Doctor of Theology (ThD)

First Advisor

Rev. Francis Berna, IVD, PhD




Christian spirituality is rooted in the Gospels. In proclaiming the truth of Resurrection and the presence of the Risen Jesus, each Gospel stories Jesus into human imagining. The Gospel of John is experienced as radically different from the Synoptic texts. Something in it affects everything of it. It seemingly knows Jesus differently, engages a reader differently, Gospels differently, even and actually loves differently.

This study considers what the Gospel of John does to a reader. Though not an exegetical study in the strict sense, it depends on a most simple, most beautiful, and most intimate line in all of Scripture: that the Word became flesh and dwells among us. It names Incarnation as the unfinished and evolving mystery that creates, shapes, and energizes the difference of the Fourth Gospel, staking a definitive claim on the whole of the biblical text and intimating the presence of an irrevocable and pursuing passion in God for human being and becoming, for choosing to dwell particularly in and depend on the human person in the evolving and expanding fullness of creation. It considers how Incarnation gives itself as gift to the poiesic textuality of the Gospel so as to do God differently within the bodied experience of each reader. It argues that the raison d’ etre of the Fourth Gospel is experiential intimacy with God through-with-in the person and presence of Jesus.
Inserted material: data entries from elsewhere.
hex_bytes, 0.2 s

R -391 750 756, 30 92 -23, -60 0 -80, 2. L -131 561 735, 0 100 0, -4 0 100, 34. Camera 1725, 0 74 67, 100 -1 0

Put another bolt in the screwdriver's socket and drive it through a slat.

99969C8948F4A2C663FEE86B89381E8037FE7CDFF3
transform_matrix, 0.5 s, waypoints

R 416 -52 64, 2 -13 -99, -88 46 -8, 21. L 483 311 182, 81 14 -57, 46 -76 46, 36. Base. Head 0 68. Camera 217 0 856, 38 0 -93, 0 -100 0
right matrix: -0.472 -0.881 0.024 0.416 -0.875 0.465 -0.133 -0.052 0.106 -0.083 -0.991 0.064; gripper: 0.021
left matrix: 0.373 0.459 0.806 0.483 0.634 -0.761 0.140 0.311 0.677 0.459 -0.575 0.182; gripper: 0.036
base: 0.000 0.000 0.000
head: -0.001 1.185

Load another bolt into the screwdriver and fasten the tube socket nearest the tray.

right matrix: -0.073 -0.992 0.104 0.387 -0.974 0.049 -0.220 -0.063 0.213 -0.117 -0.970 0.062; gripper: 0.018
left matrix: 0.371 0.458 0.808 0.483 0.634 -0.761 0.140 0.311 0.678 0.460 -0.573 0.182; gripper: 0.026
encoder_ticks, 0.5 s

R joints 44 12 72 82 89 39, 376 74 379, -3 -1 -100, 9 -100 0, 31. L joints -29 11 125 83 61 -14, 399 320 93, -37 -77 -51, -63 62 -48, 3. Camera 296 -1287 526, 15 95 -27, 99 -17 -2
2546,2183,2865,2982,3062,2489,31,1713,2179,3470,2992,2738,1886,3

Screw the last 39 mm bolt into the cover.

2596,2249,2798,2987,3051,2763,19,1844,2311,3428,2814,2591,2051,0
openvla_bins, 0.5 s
Beginning with an overview of the biblical text as the dwelling place of revelatory presence and divine mystery, it situates intimacy with God as integral to biblical thinking and imagining. In considering the Christian experience, it names the Gospels as Spirit-boldened events of linguistic art that engage and transform a reader through intimacy with Jesus. Drawing from the hermeneutical insights of Hans-Georg Gadamer and Paul Ricoeur, an understanding of textuality and the complexity of language is offered, serving as a bridge into the reality of the difference and the more of the Fourth Gospel. These biblical and linguistic foundations create space for exploring a Johannine dynamic of intimacy centered in the mystery of Incarnation and dependent upon the potent and poiesic fullness of the narrative as Word and word, an intimacy that fleshes living faithfulness through-with-in the real and bodied experiences of a reader encountering the real and bodied Resurrected presence of Jesus in the Gospel.